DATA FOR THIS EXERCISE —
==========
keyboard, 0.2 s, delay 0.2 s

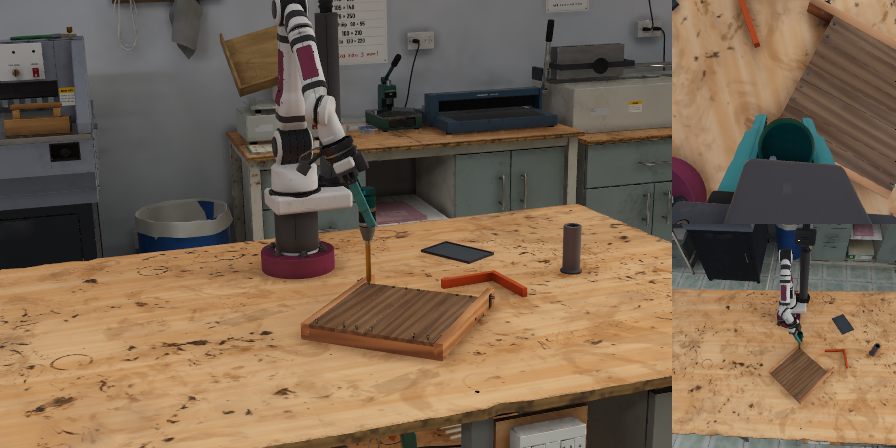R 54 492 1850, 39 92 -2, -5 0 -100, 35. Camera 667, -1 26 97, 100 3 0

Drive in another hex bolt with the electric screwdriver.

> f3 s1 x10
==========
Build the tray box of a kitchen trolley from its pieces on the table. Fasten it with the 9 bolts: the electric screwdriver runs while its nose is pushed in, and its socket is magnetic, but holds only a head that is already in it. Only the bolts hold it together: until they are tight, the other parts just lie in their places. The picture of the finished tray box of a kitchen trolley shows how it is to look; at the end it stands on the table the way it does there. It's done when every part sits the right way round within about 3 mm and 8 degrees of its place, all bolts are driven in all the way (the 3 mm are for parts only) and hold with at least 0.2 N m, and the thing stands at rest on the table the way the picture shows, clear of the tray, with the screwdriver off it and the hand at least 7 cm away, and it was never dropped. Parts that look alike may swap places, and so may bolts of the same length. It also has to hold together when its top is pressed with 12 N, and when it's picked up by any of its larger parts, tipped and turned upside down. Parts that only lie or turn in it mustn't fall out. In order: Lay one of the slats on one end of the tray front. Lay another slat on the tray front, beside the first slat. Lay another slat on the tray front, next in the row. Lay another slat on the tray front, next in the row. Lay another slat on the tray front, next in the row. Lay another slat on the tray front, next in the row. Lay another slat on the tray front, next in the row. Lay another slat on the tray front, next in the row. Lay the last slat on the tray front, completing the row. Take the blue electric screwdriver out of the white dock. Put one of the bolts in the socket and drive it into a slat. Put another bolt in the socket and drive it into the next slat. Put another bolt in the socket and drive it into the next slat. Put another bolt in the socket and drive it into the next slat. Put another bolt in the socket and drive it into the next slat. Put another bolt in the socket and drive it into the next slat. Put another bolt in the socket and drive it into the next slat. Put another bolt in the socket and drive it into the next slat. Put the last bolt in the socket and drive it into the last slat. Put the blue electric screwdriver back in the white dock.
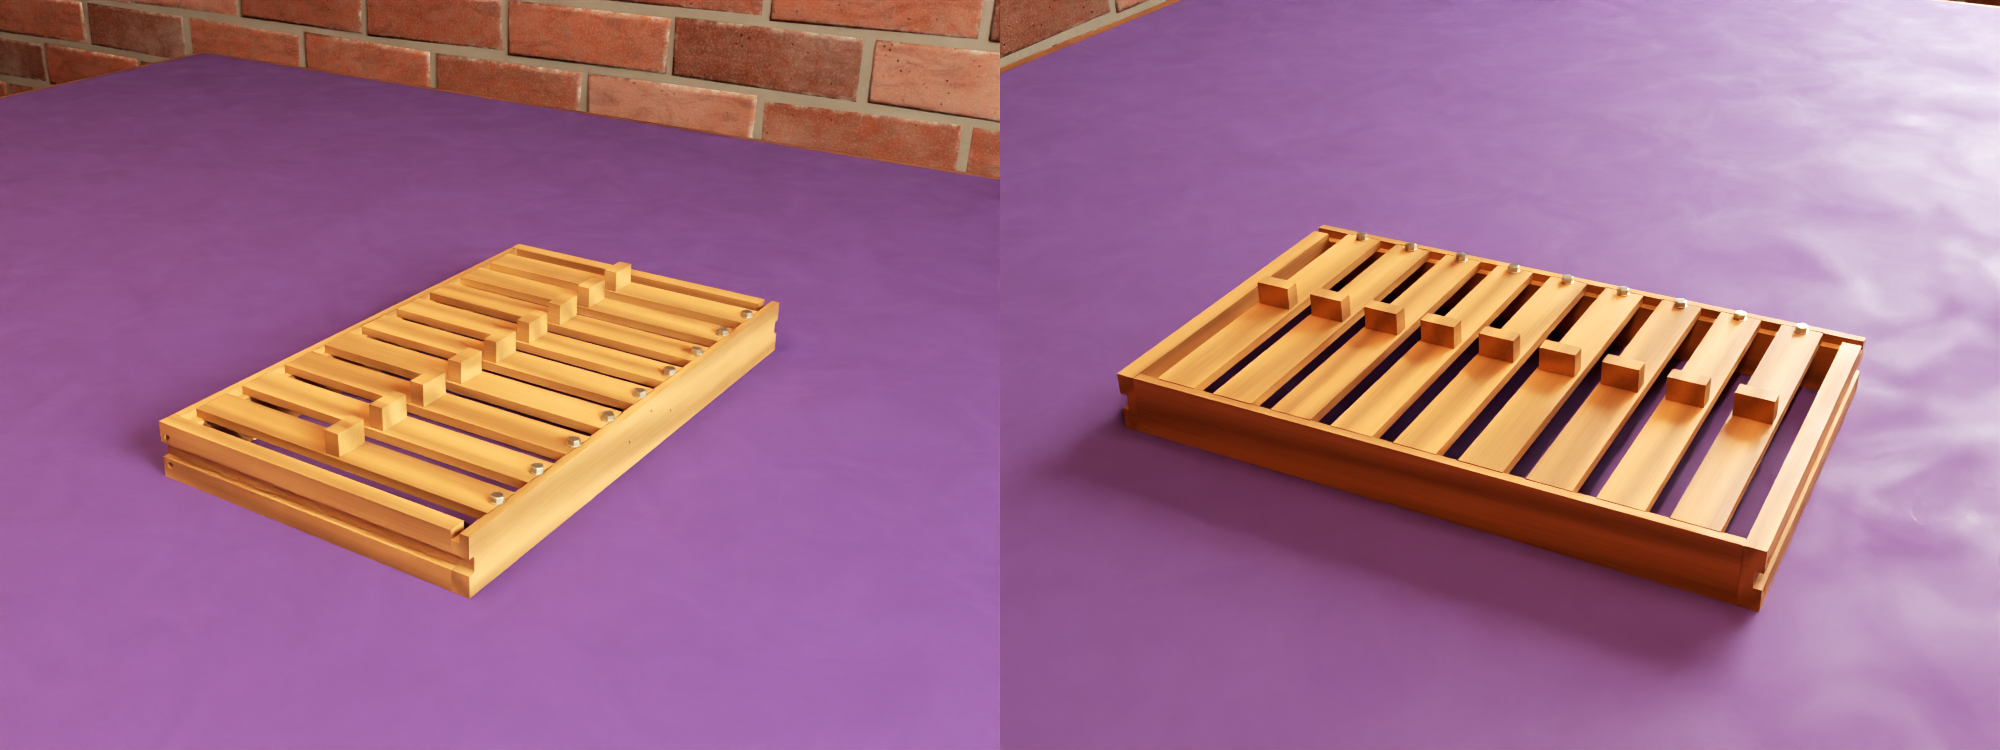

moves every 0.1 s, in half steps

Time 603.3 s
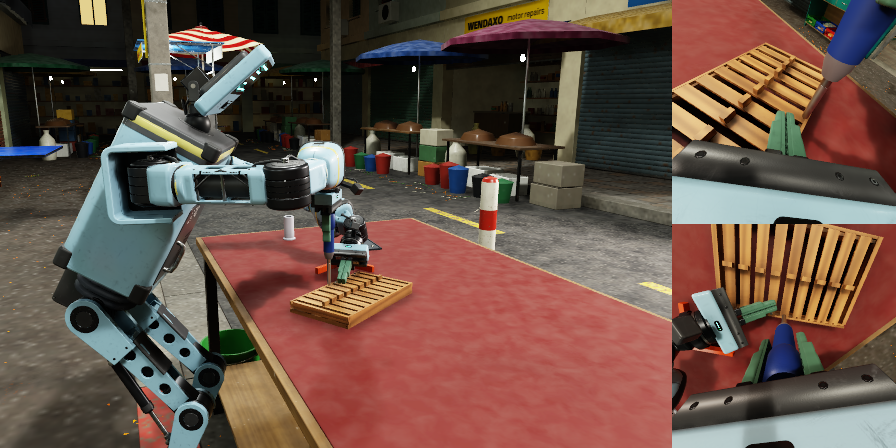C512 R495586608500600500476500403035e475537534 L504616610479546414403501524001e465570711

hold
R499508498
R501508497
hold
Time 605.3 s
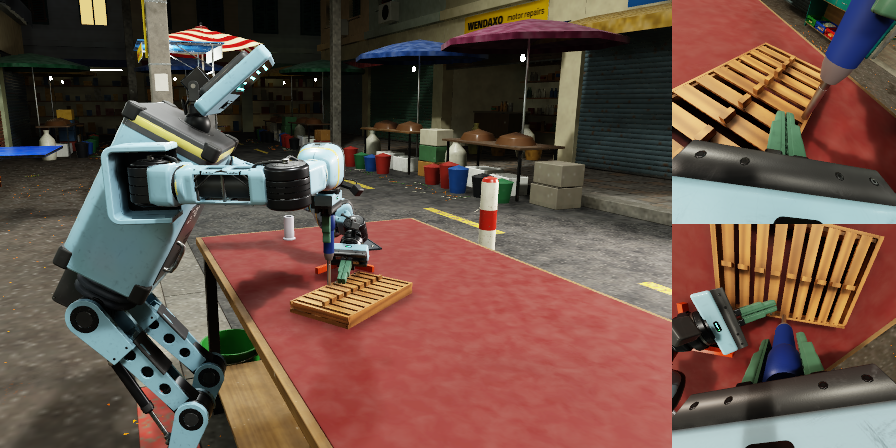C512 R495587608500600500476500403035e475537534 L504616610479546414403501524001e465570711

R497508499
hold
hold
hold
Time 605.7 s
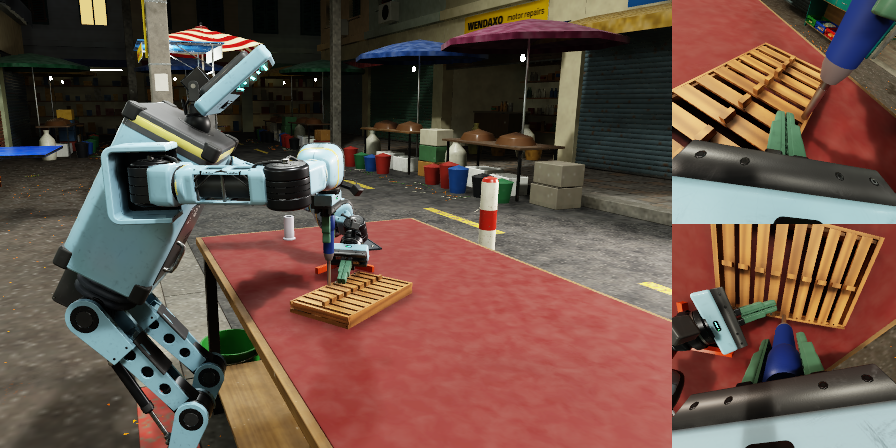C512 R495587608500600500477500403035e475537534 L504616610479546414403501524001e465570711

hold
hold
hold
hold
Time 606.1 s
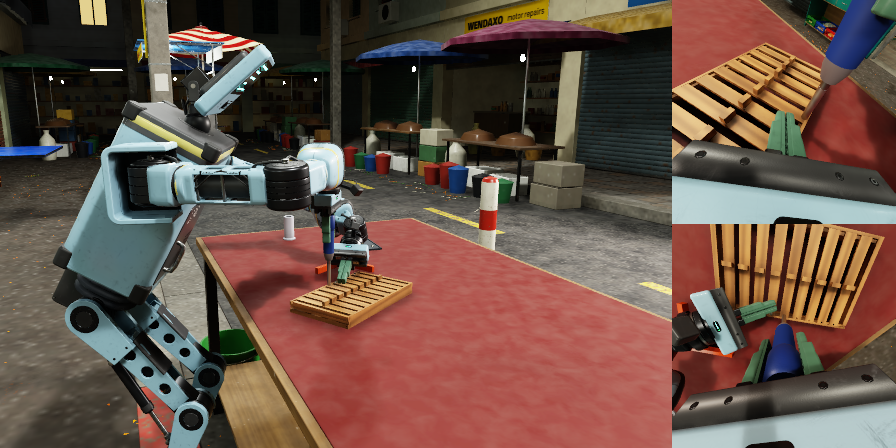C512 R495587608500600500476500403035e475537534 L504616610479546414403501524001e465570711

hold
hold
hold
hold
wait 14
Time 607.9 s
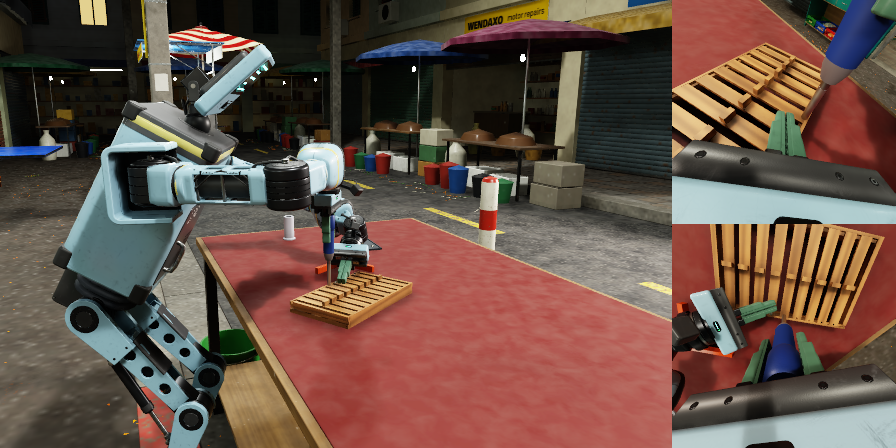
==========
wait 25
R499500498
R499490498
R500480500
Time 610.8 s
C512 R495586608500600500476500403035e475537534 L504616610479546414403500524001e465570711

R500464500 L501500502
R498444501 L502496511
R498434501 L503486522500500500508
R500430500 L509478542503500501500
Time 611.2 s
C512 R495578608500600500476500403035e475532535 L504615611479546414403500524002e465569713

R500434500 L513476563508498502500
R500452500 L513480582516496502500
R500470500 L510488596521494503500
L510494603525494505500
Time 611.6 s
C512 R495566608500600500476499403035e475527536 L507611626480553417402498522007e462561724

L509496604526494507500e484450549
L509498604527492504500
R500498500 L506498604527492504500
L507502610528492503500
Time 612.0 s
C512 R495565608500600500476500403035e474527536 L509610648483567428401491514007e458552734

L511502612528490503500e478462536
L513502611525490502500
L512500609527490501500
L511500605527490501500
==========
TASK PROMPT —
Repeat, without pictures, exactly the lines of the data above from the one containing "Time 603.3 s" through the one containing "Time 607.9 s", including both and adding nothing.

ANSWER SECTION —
Time 603.3 s
C512 R495586608500600500476500403035e475537534 L504616610479546414403501524001e465570711

hold
R499508498
R501508497
hold
Time 605.3 s
C512 R495587608500600500476500403035e475537534 L504616610479546414403501524001e465570711

R497508499
hold
hold
hold
Time 605.7 s
C512 R495587608500600500477500403035e475537534 L504616610479546414403501524001e465570711

hold
hold
hold
hold
Time 606.1 s
C512 R495587608500600500476500403035e475537534 L504616610479546414403501524001e465570711

hold
hold
hold
hold
wait 14
Time 607.9 s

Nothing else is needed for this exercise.